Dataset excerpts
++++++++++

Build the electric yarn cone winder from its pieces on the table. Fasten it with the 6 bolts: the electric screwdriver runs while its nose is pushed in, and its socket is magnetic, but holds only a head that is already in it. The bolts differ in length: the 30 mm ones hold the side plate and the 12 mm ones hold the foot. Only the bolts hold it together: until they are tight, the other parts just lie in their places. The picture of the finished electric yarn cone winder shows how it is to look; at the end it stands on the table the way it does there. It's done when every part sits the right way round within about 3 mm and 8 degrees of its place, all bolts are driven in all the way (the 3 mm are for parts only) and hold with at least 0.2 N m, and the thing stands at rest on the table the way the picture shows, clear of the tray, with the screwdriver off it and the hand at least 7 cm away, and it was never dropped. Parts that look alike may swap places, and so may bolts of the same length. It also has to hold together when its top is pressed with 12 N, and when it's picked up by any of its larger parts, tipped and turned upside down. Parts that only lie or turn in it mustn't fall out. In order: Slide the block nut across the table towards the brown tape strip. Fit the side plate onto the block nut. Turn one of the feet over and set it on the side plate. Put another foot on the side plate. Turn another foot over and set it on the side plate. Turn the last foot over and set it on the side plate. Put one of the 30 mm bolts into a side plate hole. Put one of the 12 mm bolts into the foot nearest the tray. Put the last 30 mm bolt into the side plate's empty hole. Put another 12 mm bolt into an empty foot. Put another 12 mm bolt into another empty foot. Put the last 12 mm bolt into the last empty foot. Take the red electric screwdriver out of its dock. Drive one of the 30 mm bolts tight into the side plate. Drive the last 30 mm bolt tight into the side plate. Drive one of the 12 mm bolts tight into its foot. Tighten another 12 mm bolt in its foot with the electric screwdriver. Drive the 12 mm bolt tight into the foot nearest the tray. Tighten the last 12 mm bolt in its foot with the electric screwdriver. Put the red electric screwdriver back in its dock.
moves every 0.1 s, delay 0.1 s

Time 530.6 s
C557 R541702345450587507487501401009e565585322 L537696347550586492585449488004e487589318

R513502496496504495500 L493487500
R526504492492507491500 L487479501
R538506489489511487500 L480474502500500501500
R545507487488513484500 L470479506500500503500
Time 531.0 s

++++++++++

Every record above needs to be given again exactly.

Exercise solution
Build the electric yarn cone winder from its pieces on the table. Fasten it with the 6 bolts: the electric screwdriver runs while its nose is pushed in, and its socket is magnetic, but holds only a head that is already in it. The bolts differ in length: the 30 mm ones hold the side plate and the 12 mm ones hold the foot. Only the bolts hold it together: until they are tight, the other parts just lie in their places. The picture of the finished electric yarn cone winder shows how it is to look; at the end it stands on the table the way it does there. It's done when every part sits the right way round within about 3 mm and 8 degrees of its place, all bolts are driven in all the way (the 3 mm are for parts only) and hold with at least 0.2 N m, and the thing stands at rest on the table the way the picture shows, clear of the tray, with the screwdriver off it and the hand at least 7 cm away, and it was never dropped. Parts that look alike may swap places, and so may bolts of the same length. It also has to hold together when its top is pressed with 12 N, and when it's picked up by any of its larger parts, tipped and turned upside down. Parts that only lie or turn in it mustn't fall out. In order: Slide the block nut across the table towards the brown tape strip. Fit the side plate onto the block nut. Turn one of the feet over and set it on the side plate. Put another foot on the side plate. Turn another foot over and set it on the side plate. Turn the last foot over and set it on the side plate. Put one of the 30 mm bolts into a side plate hole. Put one of the 12 mm bolts into the foot nearest the tray. Put the last 30 mm bolt into the side plate's empty hole. Put another 12 mm bolt into an empty foot. Put another 12 mm bolt into another empty foot. Put the last 12 mm bolt into the last empty foot. Take the red electric screwdriver out of its dock. Drive one of the 30 mm bolts tight into the side plate. Drive the last 30 mm bolt tight into the side plate. Drive one of the 12 mm bolts tight into its foot. Tighten another 12 mm bolt in its foot with the electric screwdriver. Drive the 12 mm bolt tight into the foot nearest the tray. Tighten the last 12 mm bolt in its foot with the electric screwdriver. Put the red electric screwdriver back in its dock.
moves every 0.1 s, delay 0.1 s

Time 530.6 s
C557 R541702345450587507487501401009e565585322 L537696347550586492585449488004e487589318

R513502496496504495500 L493487500
R526504492492507491500 L487479501
R538506489489511487500 L480474502500500501500
R545507487488513484500 L470479506500500503500
Time 531.0 s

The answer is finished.